The Filmoteca Española (Spanish Film Library) is an official institution of the Spanish Ministry of Culture. Its objective is to restore, investigate and conserve the film heritage of Spain and its diffusion. It is part of the Institute of Cinematography and Audiovisual Arts.

== Sites ==
Its cinema where films are daily shown is Cine Doré (filmed by Pedro Almodóvar in Hable con ella), in Santa Isabel Street, Madrid, designed by architect Críspulo Moro Cabeza and built in 1923. It was restored from 1982 to 1990. The archive, offices, library and exhibition halls are set in a restored palace on Magdalena St nº 10 in Madrid.

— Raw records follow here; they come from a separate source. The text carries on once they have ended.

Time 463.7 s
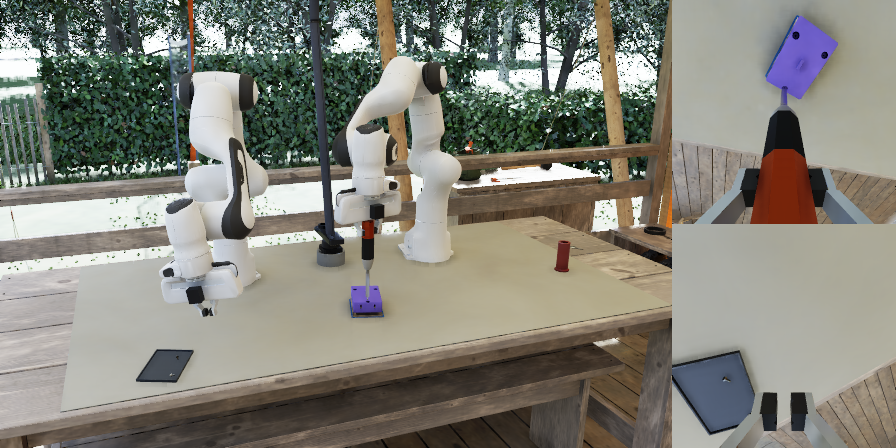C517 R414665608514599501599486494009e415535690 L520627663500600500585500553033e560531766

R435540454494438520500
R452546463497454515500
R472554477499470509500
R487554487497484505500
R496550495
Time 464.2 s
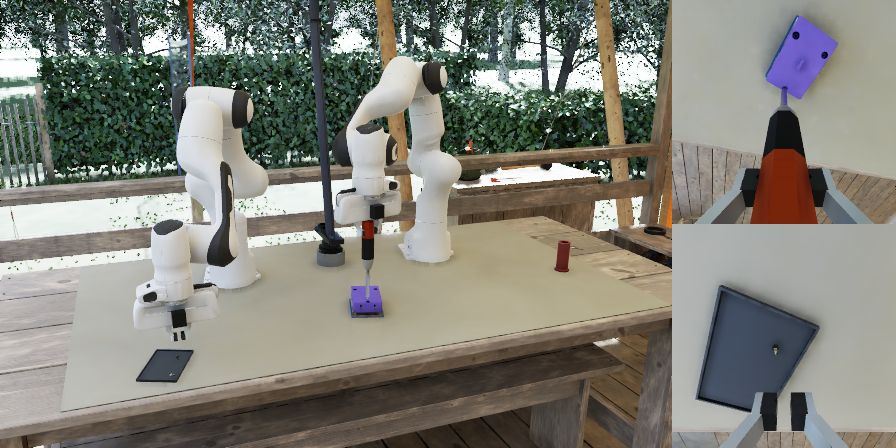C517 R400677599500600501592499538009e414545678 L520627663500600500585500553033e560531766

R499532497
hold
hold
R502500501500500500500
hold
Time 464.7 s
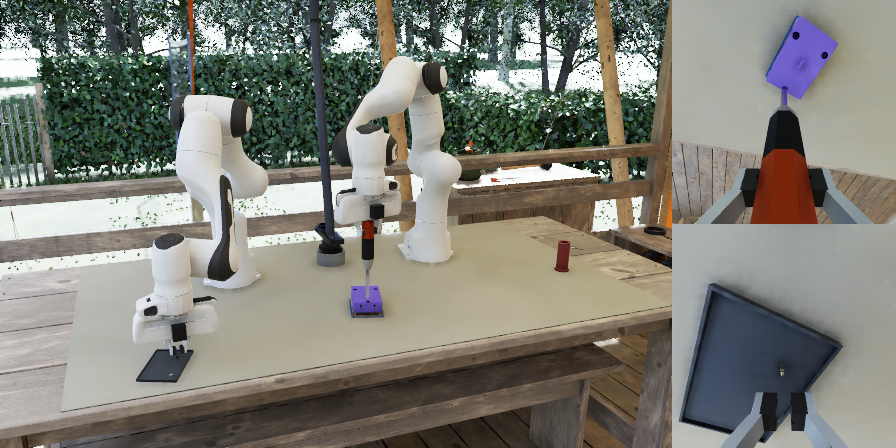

Filmoteca has two other venues, the CCR (Conservation and Restoration Center) in Pozuelo de Alarcón, on the outskirts of Madrid and the administrative headquarters in the Palacio de Perales in the center of the city of Madrid.

== Direction ==

At present the director of Filmoteca is Valeria Camporesi, Spanish-Italian film historian, professor and researcher.

== Film collection ==

The total of existing titles in the archives of the Filmoteca Española currently amounts to approximately 36,000. In addition to approximately another 12,000 pre-cataloged titles.
Of the 36,000 titles already cataloged, approximately 21,000 are of Spanish production, and the rest are foreigners.

In total 205,000 materials, both in photochemical support (about 600,000 containers) and in electronic support.

70,500 rolls of film belonging to audiovisual documents of the NO-DO archive are also stored in its vaults.